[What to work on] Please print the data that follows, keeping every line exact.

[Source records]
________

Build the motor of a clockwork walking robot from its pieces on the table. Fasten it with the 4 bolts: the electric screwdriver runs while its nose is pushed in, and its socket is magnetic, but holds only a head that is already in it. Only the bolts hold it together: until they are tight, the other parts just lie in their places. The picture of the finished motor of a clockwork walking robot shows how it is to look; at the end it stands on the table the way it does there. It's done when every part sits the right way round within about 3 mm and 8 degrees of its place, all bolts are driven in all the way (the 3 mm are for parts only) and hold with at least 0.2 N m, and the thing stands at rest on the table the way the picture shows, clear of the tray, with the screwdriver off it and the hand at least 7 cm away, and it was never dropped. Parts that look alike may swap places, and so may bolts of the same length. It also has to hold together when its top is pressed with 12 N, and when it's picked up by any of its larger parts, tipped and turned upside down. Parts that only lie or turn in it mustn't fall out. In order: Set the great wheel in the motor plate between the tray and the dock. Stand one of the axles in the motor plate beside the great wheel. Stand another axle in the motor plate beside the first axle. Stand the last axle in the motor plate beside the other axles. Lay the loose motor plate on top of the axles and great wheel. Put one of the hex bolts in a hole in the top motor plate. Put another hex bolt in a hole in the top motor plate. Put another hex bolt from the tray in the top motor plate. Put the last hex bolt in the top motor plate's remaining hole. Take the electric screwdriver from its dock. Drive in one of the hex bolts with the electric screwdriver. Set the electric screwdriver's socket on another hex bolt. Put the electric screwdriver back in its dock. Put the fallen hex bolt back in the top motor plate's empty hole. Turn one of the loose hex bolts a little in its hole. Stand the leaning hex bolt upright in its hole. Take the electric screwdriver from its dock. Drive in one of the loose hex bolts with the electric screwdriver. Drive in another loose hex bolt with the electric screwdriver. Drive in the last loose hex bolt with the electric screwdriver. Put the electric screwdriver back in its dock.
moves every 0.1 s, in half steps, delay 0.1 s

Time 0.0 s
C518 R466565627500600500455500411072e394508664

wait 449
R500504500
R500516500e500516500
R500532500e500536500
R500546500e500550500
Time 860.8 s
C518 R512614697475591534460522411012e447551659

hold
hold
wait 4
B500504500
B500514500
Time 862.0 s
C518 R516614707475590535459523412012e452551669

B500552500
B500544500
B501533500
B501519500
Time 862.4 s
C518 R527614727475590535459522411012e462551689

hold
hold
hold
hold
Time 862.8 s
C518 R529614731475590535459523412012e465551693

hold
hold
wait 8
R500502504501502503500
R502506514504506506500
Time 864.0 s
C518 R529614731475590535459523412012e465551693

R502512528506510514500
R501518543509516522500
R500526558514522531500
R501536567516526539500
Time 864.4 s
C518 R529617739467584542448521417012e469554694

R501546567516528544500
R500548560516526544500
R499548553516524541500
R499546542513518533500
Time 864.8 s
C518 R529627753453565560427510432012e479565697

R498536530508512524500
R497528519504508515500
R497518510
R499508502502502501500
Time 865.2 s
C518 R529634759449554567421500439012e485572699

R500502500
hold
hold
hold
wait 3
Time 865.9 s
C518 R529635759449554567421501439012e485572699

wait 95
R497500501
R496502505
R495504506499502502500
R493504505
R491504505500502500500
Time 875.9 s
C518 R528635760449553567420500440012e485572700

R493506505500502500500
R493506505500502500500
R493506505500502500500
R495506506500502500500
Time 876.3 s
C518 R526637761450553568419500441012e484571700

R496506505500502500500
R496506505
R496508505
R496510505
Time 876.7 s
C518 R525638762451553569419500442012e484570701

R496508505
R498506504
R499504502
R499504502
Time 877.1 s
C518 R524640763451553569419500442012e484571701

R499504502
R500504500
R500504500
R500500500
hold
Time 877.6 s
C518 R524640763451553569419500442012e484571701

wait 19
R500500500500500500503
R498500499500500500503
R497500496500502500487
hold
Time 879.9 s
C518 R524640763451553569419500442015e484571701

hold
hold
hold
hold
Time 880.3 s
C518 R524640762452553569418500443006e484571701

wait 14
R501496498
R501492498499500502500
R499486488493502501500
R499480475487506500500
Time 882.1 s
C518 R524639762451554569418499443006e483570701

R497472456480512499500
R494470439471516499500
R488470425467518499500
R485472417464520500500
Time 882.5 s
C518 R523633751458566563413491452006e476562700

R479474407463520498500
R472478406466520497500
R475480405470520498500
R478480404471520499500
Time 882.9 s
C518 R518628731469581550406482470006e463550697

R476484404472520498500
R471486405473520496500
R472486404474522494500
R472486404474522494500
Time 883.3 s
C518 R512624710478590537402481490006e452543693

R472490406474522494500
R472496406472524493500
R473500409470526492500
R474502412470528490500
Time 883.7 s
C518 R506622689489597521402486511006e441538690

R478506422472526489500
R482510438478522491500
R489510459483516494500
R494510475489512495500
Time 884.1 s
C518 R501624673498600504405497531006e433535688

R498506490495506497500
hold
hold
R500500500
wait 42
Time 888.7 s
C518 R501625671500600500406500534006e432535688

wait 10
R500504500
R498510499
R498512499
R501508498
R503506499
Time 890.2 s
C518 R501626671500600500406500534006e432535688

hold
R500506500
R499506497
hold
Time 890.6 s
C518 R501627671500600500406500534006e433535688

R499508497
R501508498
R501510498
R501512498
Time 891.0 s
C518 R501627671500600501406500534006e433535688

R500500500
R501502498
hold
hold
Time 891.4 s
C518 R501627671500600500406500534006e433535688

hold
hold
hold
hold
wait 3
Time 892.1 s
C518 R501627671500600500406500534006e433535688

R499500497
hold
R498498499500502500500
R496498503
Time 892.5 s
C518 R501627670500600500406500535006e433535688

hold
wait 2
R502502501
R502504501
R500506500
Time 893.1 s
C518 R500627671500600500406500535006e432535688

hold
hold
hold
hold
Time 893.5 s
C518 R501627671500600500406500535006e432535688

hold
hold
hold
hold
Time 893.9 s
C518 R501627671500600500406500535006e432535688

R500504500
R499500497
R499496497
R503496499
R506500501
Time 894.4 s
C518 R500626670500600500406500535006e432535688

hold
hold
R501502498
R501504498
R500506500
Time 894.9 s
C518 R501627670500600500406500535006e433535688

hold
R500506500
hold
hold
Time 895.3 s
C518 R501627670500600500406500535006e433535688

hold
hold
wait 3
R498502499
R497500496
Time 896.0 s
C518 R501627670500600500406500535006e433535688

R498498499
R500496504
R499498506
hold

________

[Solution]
Build the motor of a clockwork walking robot from its pieces on the table. Fasten it with the 4 bolts: the electric screwdriver runs while its nose is pushed in, and its socket is magnetic, but holds only a head that is already in it. Only the bolts hold it together: until they are tight, the other parts just lie in their places. The picture of the finished motor of a clockwork walking robot shows how it is to look; at the end it stands on the table the way it does there. It's done when every part sits the right way round within about 3 mm and 8 degrees of its place, all bolts are driven in all the way (the 3 mm are for parts only) and hold with at least 0.2 N m, and the thing stands at rest on the table the way the picture shows, clear of the tray, with the screwdriver off it and the hand at least 7 cm away, and it was never dropped. Parts that look alike may swap places, and so may bolts of the same length. It also has to hold together when its top is pressed with 12 N, and when it's picked up by any of its larger parts, tipped and turned upside down. Parts that only lie or turn in it mustn't fall out. In order: Set the great wheel in the motor plate between the tray and the dock. Stand one of the axles in the motor plate beside the great wheel. Stand another axle in the motor plate beside the first axle. Stand the last axle in the motor plate beside the other axles. Lay the loose motor plate on top of the axles and great wheel. Put one of the hex bolts in a hole in the top motor plate. Put another hex bolt in a hole in the top motor plate. Put another hex bolt from the tray in the top motor plate. Put the last hex bolt in the top motor plate's remaining hole. Take the electric screwdriver from its dock. Drive in one of the hex bolts with the electric screwdriver. Set the electric screwdriver's socket on another hex bolt. Put the electric screwdriver back in its dock. Put the fallen hex bolt back in the top motor plate's empty hole. Turn one of the loose hex bolts a little in its hole. Stand the leaning hex bolt upright in its hole. Take the electric screwdriver from its dock. Drive in one of the loose hex bolts with the electric screwdriver. Drive in another loose hex bolt with the electric screwdriver. Drive in the last loose hex bolt with the electric screwdriver. Put the electric screwdriver back in its dock.
moves every 0.1 s, in half steps, delay 0.1 s

Time 0.0 s
C518 R466565627500600500455500411072e394508664

wait 449
R500504500
R500516500e500516500
R500532500e500536500
R500546500e500550500
Time 860.8 s
C518 R512614697475591534460522411012e447551659

hold
hold
wait 4
B500504500
B500514500
Time 862.0 s
C518 R516614707475590535459523412012e452551669

B500552500
B500544500
B501533500
B501519500
Time 862.4 s
C518 R527614727475590535459522411012e462551689

hold
hold
hold
hold
Time 862.8 s
C518 R529614731475590535459523412012e465551693

hold
hold
wait 8
R500502504501502503500
R502506514504506506500
Time 864.0 s
C518 R529614731475590535459523412012e465551693

R502512528506510514500
R501518543509516522500
R500526558514522531500
R501536567516526539500
Time 864.4 s
C518 R529617739467584542448521417012e469554694

R501546567516528544500
R500548560516526544500
R499548553516524541500
R499546542513518533500
Time 864.8 s
C518 R529627753453565560427510432012e479565697

R498536530508512524500
R497528519504508515500
R497518510
R499508502502502501500
Time 865.2 s
C518 R529634759449554567421500439012e485572699

R500502500
hold
hold
hold
wait 3
Time 865.9 s
C518 R529635759449554567421501439012e485572699

wait 95
R497500501
R496502505
R495504506499502502500
R493504505
R491504505500502500500
Time 875.9 s
C518 R528635760449553567420500440012e485572700

R493506505500502500500
R493506505500502500500
R493506505500502500500
R495506506500502500500
Time 876.3 s
C518 R526637761450553568419500441012e484571700

R496506505500502500500
R496506505
R496508505
R496510505
Time 876.7 s
C518 R525638762451553569419500442012e484570701

R496508505
R498506504
R499504502
R499504502
Time 877.1 s
C518 R524640763451553569419500442012e484571701

R499504502
R500504500
R500504500
R500500500
hold
Time 877.6 s
C518 R524640763451553569419500442012e484571701

wait 19
R500500500500500500503
R498500499500500500503
R497500496500502500487
hold
Time 879.9 s
C518 R524640763451553569419500442015e484571701

hold
hold
hold
hold
Time 880.3 s
C518 R524640762452553569418500443006e484571701

wait 14
R501496498
R501492498499500502500
R499486488493502501500
R499480475487506500500
Time 882.1 s
C518 R524639762451554569418499443006e483570701

R497472456480512499500
R494470439471516499500
R488470425467518499500
R485472417464520500500
Time 882.5 s
C518 R523633751458566563413491452006e476562700

R479474407463520498500
R472478406466520497500
R475480405470520498500
R478480404471520499500
Time 882.9 s
C518 R518628731469581550406482470006e463550697

R476484404472520498500
R471486405473520496500
R472486404474522494500
R472486404474522494500
Time 883.3 s
C518 R512624710478590537402481490006e452543693

R472490406474522494500
R472496406472524493500
R473500409470526492500
R474502412470528490500
Time 883.7 s
C518 R506622689489597521402486511006e441538690

R478506422472526489500
R482510438478522491500
R489510459483516494500
R494510475489512495500
Time 884.1 s
C518 R501624673498600504405497531006e433535688

R498506490495506497500
hold
hold
R500500500
wait 42
Time 888.7 s
C518 R501625671500600500406500534006e432535688

wait 10
R500504500
R498510499
R498512499
R501508498
R503506499
Time 890.2 s
C518 R501626671500600500406500534006e432535688

hold
R500506500
R499506497
hold
Time 890.6 s
C518 R501627671500600500406500534006e433535688

R499508497
R501508498
R501510498
R501512498
Time 891.0 s
C518 R501627671500600501406500534006e433535688

R500500500
R501502498
hold
hold
Time 891.4 s
C518 R501627671500600500406500534006e433535688

hold
hold
hold
hold
wait 3
Time 892.1 s
C518 R501627671500600500406500534006e433535688

R499500497
hold
R498498499500502500500
R496498503
Time 892.5 s
C518 R501627670500600500406500535006e433535688

hold
wait 2
R502502501
R502504501
R500506500
Time 893.1 s
C518 R500627671500600500406500535006e432535688

hold
hold
hold
hold
Time 893.5 s
C518 R501627671500600500406500535006e432535688

hold
hold
hold
hold
Time 893.9 s
C518 R501627671500600500406500535006e432535688

R500504500
R499500497
R499496497
R503496499
R506500501
Time 894.4 s
C518 R500626670500600500406500535006e432535688

hold
hold
R501502498
R501504498
R500506500
Time 894.9 s
C518 R501627670500600500406500535006e433535688

hold
R500506500
hold
hold
Time 895.3 s
C518 R501627670500600500406500535006e433535688

hold
hold
wait 3
R498502499
R497500496
Time 896.0 s
C518 R501627670500600500406500535006e433535688

R498498499
R500496504
R499498506
hold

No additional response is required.